There are more than 7 billion people on earth; each one with his or her own language and culture, history and customs. Nevertheless, we are all part of the same species – anatomical modern man or Homo sapiens. Once upon a time, thousands of years ago, this was not the case. Apart from our direct ancestors, other types of hominoid (human-like people) lived on earth at the same time, such as Homo neanderthalensis and Homo naledi (click here to see the article ‘A new addition to the human family’).

Research into these species, our forebears, is difficult because they lived so long ago that all tangible evidence of their existence, such as tools and fossils, has disappeared. For that reason many questions remain unanswered. How did these different species develop? Where and when did they die out? Did members of the different species meet each other or even perhaps live together? From which species do we – modern man – actually descend?

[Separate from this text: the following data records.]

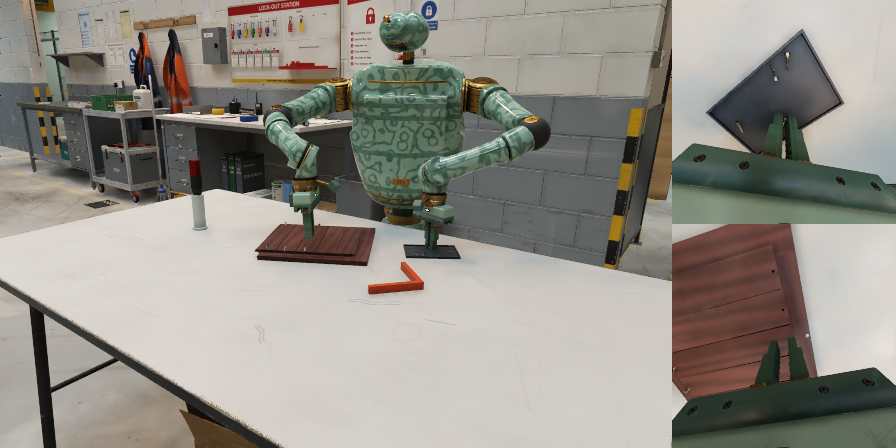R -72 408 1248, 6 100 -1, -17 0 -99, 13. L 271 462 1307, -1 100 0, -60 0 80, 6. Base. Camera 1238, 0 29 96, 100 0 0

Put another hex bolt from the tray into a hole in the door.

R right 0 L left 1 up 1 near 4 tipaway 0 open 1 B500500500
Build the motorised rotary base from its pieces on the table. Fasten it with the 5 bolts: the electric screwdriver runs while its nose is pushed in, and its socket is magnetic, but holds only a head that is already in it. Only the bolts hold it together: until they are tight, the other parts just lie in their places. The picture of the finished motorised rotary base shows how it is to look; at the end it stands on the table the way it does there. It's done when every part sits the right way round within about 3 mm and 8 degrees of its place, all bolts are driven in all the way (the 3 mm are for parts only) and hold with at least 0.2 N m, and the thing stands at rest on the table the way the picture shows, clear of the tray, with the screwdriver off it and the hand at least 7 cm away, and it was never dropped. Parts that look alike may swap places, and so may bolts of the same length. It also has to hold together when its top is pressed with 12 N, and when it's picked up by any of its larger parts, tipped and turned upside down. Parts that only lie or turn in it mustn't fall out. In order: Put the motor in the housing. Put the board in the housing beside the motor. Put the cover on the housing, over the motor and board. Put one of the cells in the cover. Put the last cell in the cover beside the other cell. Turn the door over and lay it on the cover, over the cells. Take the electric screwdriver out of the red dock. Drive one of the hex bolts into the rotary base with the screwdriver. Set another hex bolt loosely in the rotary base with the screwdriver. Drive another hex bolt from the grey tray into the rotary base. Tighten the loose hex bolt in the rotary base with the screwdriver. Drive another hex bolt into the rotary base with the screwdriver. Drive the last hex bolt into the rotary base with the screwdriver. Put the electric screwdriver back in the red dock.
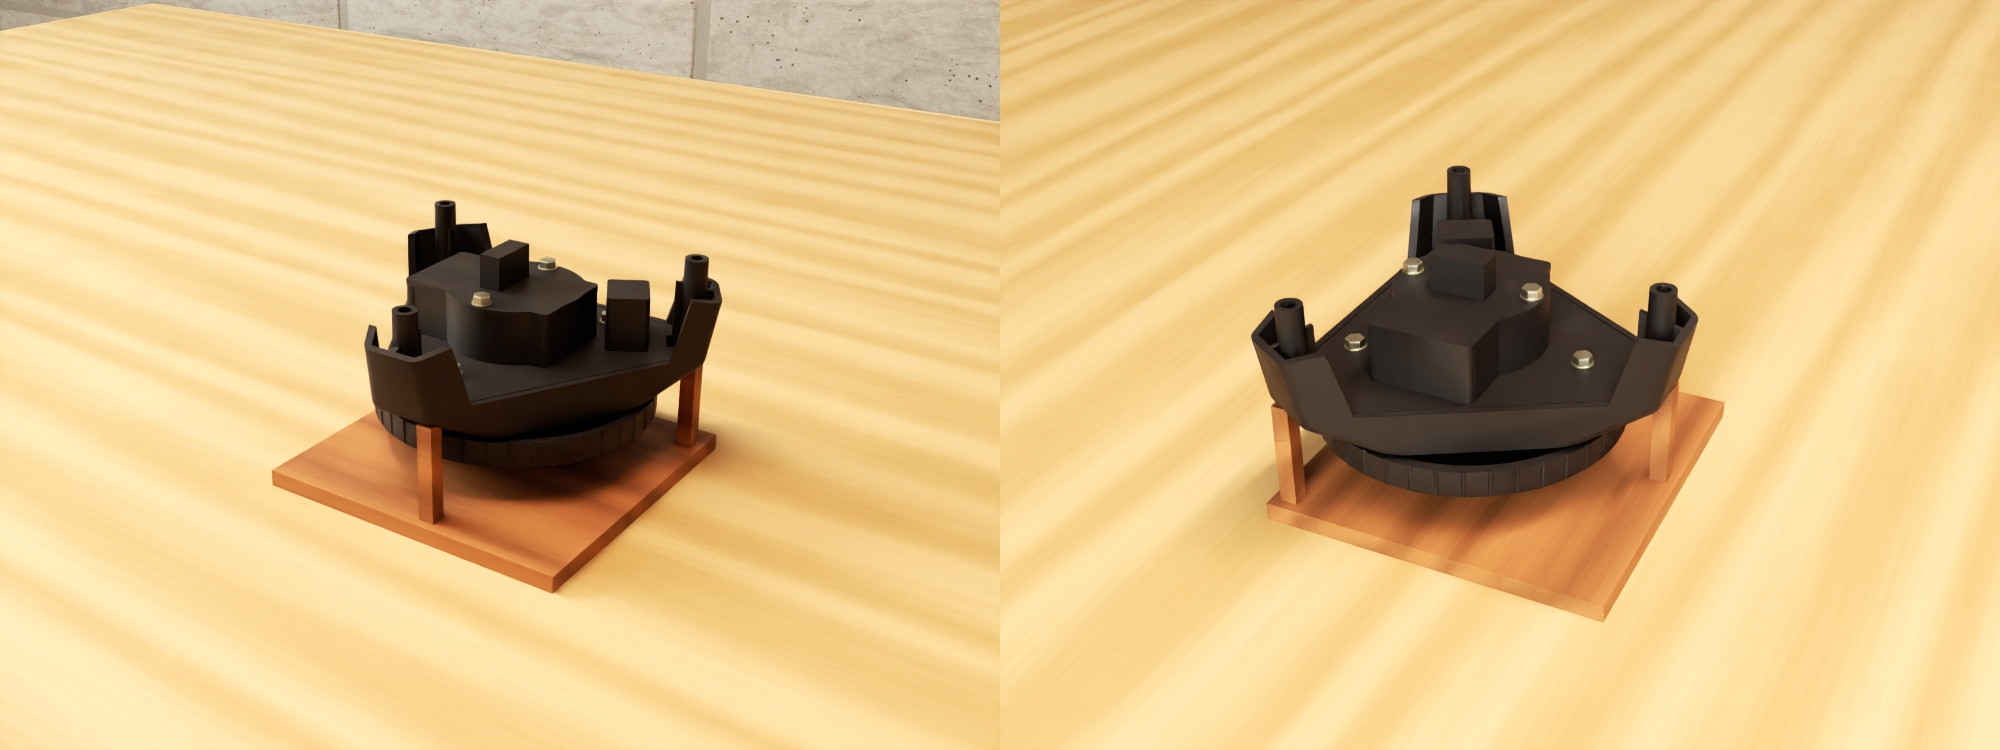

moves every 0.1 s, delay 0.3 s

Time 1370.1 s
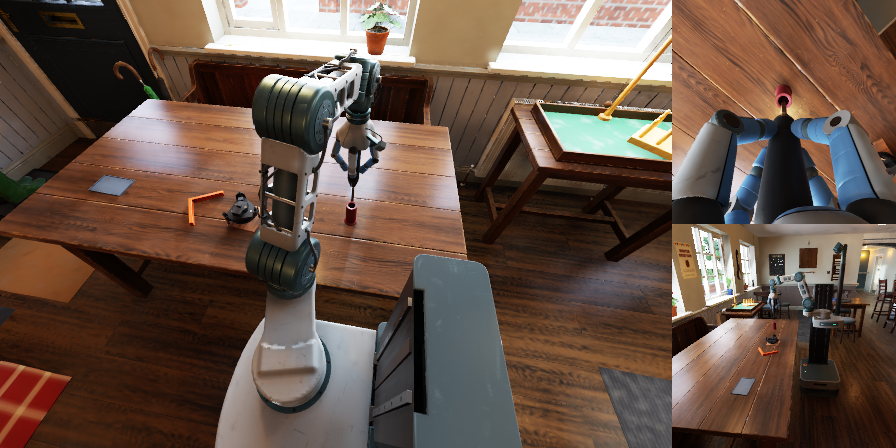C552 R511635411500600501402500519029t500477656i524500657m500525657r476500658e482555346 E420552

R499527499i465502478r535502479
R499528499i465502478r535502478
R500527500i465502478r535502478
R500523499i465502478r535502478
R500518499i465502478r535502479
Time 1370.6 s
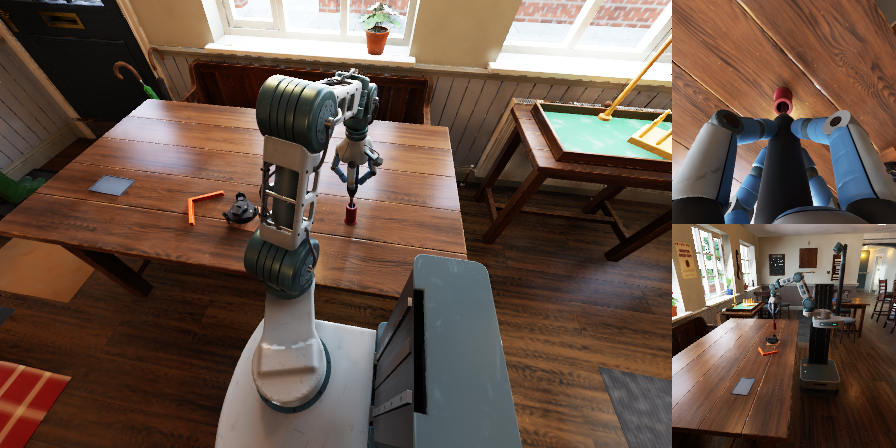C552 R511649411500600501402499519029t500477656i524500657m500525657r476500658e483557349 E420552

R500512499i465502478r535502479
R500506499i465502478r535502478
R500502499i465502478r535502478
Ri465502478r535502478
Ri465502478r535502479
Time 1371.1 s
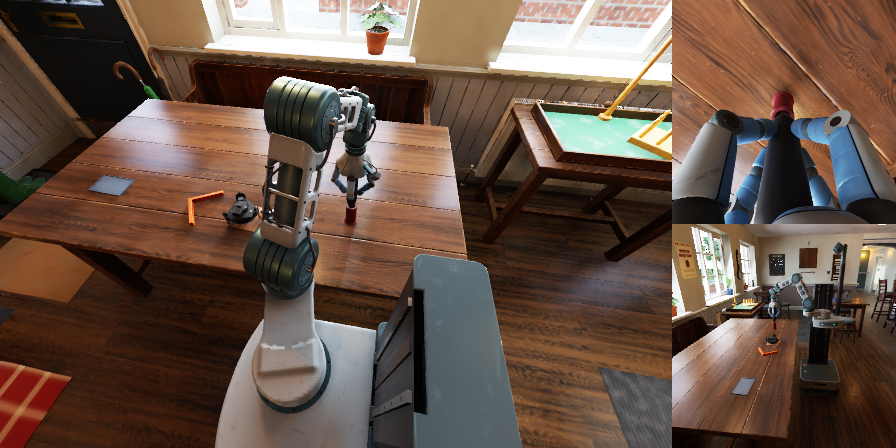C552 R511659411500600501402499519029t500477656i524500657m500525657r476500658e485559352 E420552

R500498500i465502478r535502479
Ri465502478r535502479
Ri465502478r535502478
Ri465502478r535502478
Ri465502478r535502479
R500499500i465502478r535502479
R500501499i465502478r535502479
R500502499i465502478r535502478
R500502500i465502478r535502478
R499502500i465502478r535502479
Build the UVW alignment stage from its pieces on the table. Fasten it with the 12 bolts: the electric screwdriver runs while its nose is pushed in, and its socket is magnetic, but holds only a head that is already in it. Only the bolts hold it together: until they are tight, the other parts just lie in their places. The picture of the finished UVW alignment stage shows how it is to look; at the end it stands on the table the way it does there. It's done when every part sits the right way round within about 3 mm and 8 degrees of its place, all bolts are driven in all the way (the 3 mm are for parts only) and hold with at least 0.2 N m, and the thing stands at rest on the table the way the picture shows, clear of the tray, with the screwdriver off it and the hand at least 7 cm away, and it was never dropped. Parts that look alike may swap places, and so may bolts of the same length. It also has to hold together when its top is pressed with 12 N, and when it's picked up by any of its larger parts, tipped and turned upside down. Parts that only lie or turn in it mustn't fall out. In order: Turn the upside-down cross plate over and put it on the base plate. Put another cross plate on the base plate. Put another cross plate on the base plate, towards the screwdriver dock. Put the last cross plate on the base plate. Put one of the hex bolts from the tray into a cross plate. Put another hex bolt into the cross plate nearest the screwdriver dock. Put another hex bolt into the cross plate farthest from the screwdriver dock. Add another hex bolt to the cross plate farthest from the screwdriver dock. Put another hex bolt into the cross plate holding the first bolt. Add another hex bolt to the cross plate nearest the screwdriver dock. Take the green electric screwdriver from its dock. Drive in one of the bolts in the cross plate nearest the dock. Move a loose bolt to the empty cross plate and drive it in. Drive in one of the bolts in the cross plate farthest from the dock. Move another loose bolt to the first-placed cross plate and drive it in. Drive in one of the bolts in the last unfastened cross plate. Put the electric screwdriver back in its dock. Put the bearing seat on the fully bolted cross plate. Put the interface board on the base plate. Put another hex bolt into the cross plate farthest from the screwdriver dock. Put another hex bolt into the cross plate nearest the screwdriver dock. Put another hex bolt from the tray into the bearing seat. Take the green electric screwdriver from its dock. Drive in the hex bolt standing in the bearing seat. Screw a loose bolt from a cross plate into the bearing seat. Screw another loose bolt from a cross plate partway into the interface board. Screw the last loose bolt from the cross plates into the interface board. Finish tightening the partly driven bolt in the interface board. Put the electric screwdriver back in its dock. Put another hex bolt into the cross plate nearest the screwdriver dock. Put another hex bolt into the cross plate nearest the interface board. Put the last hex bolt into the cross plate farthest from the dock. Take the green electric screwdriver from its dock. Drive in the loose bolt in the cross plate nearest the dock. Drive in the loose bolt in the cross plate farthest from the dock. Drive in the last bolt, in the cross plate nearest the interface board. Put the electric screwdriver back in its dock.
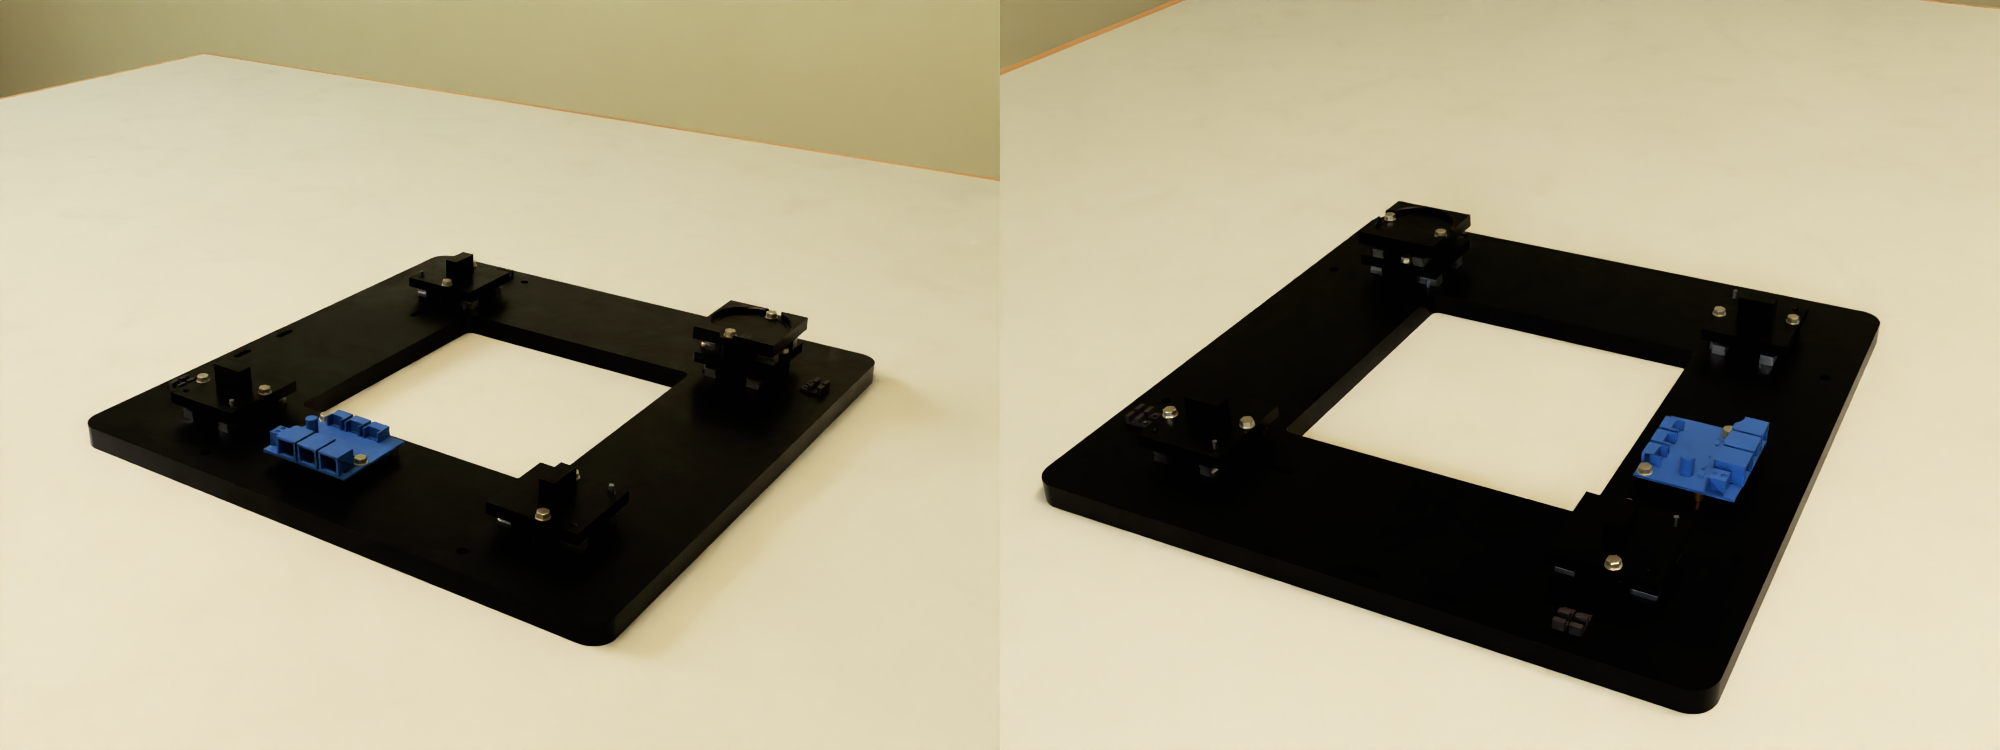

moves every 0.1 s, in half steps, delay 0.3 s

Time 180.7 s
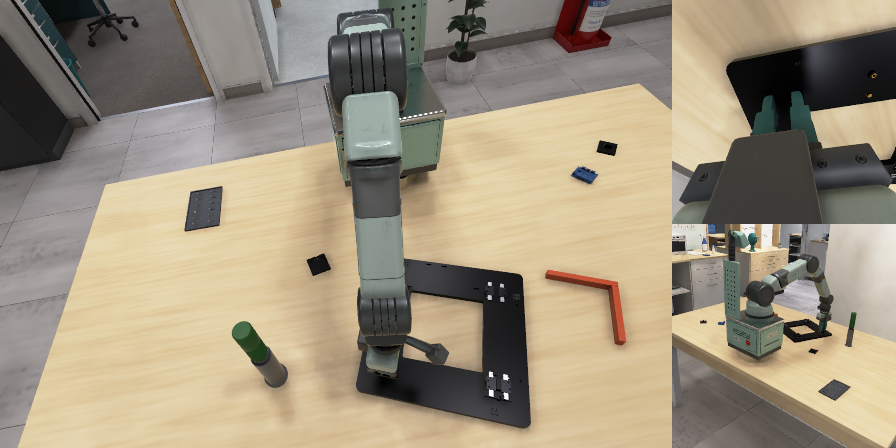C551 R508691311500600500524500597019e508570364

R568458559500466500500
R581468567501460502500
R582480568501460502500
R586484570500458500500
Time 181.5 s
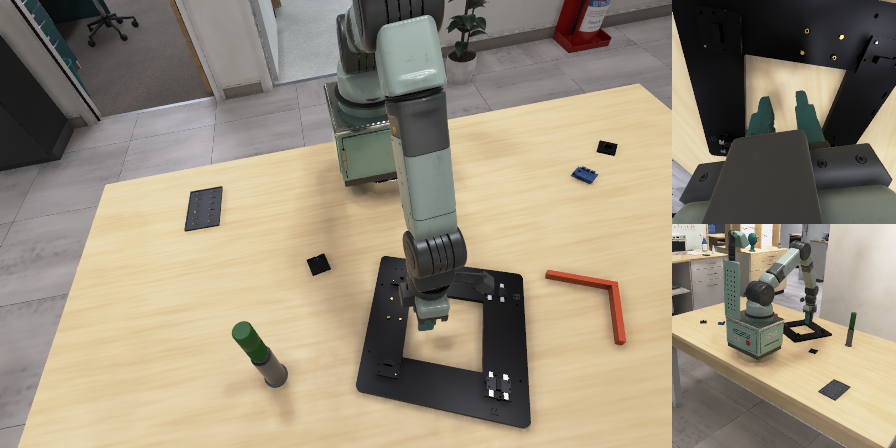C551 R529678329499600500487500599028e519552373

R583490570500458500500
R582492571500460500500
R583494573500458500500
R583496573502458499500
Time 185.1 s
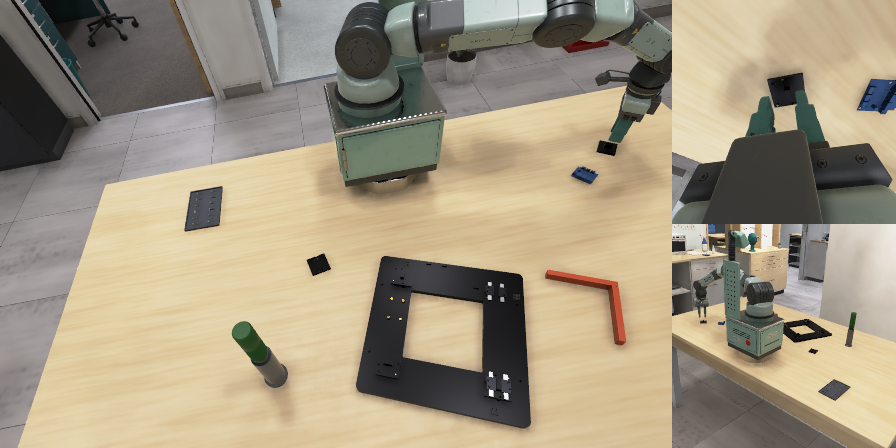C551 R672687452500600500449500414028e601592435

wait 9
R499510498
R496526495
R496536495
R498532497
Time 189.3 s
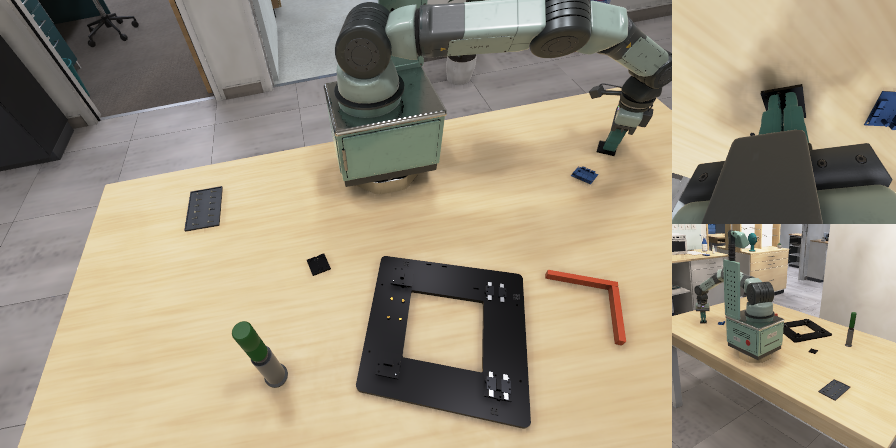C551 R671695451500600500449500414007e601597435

Illustration: schematic representation of three DNA molecules.

DNA research

Research into earlier ages is not completely impossible and scientists are continually inventing new and creative ways to carry out such research. By using DNA, for example. DNA is a large molecule which is found in all human cells and carries hereditary information. DNA can also be found in fossilised remains such as bones and teeth. Frequently, this DNA has partly or completely disappeared in the course of time through exposure to influences such as very high or low temperatures and too much damp. In such cases the DNA is often very difficult to decipher. Nevertheless, DNA examination of fossil finds can provide valuable information about things like the sex of a skeleton, family relationships or migratory patterns.

Research using glycans

Recent study has shown that another type of molecule is also an interesting candidate for research into our ancestors (Bergfeld, 2017). This refers to complex ‘sugar chains’, known as glycans, which are found on the surface of cells and control the contact between cells and their surroundings in the body.

Photo : part of the upper jaw of Australopithecus anamensis, a primitive hominoid, found in Allia Bay, Kenya. [source: Science daily – credit: photo courtesy of Meave Leakey, PhD.]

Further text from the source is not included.